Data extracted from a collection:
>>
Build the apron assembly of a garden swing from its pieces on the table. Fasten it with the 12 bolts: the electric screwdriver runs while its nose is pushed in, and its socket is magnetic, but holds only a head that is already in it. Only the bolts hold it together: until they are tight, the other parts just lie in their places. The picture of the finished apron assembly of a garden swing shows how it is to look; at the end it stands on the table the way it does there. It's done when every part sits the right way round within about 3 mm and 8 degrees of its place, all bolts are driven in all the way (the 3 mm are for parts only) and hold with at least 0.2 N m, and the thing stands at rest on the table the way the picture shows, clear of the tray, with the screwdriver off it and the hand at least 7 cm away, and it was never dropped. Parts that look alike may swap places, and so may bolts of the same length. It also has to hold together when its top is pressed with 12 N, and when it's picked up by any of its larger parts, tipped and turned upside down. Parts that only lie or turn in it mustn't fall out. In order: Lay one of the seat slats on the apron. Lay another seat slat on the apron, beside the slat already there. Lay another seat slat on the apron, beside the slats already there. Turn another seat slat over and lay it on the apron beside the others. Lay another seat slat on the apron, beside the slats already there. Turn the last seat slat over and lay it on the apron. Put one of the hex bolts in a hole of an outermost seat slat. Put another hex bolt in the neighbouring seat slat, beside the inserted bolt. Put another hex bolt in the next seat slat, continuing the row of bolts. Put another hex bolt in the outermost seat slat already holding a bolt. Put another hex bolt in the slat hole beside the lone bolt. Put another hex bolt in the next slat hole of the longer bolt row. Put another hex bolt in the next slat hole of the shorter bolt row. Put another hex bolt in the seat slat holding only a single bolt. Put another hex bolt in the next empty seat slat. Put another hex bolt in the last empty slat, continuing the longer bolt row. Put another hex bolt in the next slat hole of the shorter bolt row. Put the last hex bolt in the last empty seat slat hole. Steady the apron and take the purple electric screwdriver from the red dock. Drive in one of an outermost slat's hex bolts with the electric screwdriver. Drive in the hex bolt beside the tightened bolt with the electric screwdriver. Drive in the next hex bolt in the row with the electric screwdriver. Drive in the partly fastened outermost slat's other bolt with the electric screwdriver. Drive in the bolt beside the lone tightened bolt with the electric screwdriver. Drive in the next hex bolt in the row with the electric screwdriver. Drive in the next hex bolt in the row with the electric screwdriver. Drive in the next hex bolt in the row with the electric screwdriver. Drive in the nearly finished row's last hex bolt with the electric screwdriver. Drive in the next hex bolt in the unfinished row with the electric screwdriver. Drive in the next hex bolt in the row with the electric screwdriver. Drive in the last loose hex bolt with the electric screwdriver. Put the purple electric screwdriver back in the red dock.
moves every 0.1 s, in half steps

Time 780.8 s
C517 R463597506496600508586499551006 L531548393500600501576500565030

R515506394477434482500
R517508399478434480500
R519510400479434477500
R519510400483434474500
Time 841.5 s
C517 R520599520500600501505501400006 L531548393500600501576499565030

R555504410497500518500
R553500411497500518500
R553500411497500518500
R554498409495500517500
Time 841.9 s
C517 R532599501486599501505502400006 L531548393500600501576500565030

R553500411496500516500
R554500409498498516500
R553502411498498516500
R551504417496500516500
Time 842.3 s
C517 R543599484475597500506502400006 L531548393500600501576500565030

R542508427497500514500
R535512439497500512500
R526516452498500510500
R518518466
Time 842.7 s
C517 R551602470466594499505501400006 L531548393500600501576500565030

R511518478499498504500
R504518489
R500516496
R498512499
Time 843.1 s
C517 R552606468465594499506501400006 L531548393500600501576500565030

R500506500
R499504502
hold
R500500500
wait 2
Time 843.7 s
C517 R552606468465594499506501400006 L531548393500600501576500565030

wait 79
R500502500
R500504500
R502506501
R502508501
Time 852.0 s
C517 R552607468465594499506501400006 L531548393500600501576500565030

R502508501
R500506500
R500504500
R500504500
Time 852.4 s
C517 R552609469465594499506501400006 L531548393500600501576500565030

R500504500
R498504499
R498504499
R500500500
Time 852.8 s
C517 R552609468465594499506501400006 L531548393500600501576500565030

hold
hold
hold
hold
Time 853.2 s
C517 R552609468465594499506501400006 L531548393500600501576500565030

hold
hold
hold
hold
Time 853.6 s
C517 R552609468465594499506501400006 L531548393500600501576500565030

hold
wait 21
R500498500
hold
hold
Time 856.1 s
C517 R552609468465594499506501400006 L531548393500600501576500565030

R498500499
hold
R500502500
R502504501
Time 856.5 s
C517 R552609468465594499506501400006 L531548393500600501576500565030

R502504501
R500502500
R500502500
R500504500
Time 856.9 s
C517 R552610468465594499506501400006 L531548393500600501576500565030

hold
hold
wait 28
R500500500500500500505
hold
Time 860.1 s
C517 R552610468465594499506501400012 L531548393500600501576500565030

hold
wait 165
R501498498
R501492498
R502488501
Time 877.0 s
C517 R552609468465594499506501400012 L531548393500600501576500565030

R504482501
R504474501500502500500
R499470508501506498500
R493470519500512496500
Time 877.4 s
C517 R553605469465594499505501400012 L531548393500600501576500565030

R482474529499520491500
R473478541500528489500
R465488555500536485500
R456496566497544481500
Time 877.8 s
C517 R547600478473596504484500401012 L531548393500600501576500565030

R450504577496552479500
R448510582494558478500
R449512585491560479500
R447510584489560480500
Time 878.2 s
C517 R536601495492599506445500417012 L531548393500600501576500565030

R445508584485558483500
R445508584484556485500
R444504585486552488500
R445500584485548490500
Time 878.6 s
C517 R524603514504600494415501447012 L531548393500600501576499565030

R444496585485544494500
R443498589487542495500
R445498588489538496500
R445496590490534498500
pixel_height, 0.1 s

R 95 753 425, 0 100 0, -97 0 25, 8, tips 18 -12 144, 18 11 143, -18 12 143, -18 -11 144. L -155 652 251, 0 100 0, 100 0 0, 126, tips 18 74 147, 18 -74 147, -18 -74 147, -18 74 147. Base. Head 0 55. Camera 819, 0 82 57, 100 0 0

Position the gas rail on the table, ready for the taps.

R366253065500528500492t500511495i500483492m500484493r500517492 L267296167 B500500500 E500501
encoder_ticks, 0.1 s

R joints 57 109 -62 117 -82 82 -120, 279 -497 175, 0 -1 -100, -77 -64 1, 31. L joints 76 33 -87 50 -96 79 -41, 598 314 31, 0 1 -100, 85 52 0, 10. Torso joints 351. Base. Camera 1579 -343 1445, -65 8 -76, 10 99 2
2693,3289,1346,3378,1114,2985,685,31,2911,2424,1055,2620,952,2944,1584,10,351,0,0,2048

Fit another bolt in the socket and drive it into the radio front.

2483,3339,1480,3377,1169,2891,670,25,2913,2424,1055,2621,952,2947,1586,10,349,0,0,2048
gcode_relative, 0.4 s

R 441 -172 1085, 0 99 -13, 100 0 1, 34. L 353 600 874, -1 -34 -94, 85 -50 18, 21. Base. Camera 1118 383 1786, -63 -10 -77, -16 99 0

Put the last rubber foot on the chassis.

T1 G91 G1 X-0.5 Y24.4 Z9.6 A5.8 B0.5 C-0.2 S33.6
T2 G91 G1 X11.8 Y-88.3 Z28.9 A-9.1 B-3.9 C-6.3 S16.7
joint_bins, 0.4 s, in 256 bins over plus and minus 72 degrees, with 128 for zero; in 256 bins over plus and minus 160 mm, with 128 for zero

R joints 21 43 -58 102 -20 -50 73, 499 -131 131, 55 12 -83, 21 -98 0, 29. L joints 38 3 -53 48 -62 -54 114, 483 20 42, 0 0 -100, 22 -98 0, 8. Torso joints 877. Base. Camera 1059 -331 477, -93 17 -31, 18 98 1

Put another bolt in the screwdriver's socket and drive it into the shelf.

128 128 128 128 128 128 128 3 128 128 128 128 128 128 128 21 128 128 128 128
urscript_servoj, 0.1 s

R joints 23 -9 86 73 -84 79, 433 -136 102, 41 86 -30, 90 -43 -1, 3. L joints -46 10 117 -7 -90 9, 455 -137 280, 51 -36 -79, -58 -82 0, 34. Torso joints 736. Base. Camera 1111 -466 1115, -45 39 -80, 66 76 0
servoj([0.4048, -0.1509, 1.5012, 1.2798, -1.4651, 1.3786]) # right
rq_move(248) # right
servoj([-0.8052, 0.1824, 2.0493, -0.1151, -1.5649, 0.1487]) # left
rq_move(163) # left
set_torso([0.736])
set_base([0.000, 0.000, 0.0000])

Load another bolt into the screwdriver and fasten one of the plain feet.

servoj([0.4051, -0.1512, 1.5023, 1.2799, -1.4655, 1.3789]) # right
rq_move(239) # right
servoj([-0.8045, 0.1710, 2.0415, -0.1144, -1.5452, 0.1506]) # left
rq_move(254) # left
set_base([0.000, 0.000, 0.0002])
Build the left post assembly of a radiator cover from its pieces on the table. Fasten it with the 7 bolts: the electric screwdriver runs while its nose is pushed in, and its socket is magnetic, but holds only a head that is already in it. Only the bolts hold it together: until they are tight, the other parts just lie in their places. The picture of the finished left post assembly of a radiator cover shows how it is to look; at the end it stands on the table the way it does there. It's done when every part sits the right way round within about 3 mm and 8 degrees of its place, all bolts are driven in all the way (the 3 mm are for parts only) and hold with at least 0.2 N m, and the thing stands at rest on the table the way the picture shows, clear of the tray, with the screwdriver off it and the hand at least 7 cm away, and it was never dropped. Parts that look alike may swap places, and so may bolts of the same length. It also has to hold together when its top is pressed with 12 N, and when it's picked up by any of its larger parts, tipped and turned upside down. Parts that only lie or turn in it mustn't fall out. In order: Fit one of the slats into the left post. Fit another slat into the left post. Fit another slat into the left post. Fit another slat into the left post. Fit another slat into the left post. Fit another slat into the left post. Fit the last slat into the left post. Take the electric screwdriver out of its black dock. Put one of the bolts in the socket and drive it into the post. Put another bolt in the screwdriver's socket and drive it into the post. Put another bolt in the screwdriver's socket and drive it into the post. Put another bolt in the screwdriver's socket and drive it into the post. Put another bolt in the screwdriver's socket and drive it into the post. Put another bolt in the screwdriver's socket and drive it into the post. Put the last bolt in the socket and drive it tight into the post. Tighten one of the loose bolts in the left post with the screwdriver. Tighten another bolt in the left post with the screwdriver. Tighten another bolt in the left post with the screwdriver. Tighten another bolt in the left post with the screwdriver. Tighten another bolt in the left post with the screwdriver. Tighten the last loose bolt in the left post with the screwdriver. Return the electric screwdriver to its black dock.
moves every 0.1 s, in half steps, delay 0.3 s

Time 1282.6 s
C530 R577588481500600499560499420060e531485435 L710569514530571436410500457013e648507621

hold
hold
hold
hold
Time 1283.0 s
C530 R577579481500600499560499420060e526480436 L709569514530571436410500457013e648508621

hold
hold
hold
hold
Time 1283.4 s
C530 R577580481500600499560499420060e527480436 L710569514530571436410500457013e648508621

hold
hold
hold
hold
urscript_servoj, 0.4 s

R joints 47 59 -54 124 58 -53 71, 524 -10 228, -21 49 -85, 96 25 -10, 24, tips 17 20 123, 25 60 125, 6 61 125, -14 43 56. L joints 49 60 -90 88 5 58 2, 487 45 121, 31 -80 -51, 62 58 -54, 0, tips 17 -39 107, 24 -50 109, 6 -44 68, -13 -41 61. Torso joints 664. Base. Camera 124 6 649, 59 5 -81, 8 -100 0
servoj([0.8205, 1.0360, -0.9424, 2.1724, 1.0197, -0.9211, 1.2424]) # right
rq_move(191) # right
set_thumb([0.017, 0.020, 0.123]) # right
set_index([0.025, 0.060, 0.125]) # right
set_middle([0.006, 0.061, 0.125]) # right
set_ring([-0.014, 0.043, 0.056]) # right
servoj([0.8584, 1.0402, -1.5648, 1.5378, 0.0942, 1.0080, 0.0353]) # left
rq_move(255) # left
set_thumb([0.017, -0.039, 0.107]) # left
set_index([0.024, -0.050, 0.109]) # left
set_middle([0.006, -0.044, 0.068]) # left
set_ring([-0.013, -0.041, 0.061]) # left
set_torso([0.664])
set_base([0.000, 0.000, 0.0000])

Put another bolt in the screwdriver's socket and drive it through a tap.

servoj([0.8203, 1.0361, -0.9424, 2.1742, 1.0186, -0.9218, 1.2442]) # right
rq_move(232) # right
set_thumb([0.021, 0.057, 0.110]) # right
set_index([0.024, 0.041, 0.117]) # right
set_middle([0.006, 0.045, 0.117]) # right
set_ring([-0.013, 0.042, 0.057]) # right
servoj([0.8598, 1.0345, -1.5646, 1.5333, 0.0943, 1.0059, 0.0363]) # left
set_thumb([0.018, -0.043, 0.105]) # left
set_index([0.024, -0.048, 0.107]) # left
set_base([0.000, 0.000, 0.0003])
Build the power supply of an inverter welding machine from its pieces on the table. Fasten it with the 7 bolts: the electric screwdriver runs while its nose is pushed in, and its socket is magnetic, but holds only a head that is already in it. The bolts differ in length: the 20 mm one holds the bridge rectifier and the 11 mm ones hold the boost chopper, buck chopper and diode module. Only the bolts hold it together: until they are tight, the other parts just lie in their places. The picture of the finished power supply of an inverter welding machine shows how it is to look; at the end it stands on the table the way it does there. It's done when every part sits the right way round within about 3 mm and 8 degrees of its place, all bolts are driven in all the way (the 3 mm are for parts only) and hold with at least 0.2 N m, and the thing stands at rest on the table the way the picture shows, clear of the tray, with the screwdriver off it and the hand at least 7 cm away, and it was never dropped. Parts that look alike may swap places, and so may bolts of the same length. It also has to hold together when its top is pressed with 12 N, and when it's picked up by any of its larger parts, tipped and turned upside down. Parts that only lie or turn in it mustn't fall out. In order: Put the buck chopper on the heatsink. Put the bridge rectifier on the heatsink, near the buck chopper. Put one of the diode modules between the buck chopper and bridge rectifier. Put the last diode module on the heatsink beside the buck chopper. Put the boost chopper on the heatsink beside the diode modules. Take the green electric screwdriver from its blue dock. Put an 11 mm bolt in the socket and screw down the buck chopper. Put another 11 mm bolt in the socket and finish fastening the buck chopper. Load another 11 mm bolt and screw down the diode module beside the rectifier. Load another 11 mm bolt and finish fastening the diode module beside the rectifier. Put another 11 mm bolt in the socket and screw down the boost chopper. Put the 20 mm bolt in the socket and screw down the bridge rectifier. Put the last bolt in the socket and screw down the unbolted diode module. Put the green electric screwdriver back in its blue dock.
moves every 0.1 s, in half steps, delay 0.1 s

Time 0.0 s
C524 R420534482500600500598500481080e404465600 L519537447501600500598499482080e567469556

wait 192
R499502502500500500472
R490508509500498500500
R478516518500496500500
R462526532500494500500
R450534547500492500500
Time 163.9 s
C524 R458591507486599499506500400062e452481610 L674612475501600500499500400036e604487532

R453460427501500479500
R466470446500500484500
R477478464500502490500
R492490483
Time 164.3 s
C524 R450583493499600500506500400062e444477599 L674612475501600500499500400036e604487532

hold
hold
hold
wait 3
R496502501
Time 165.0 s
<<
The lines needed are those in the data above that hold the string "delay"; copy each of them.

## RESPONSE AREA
moves every 0.1 s, in half steps, delay 0.3 s
moves every 0.1 s, in half steps, delay 0.1 s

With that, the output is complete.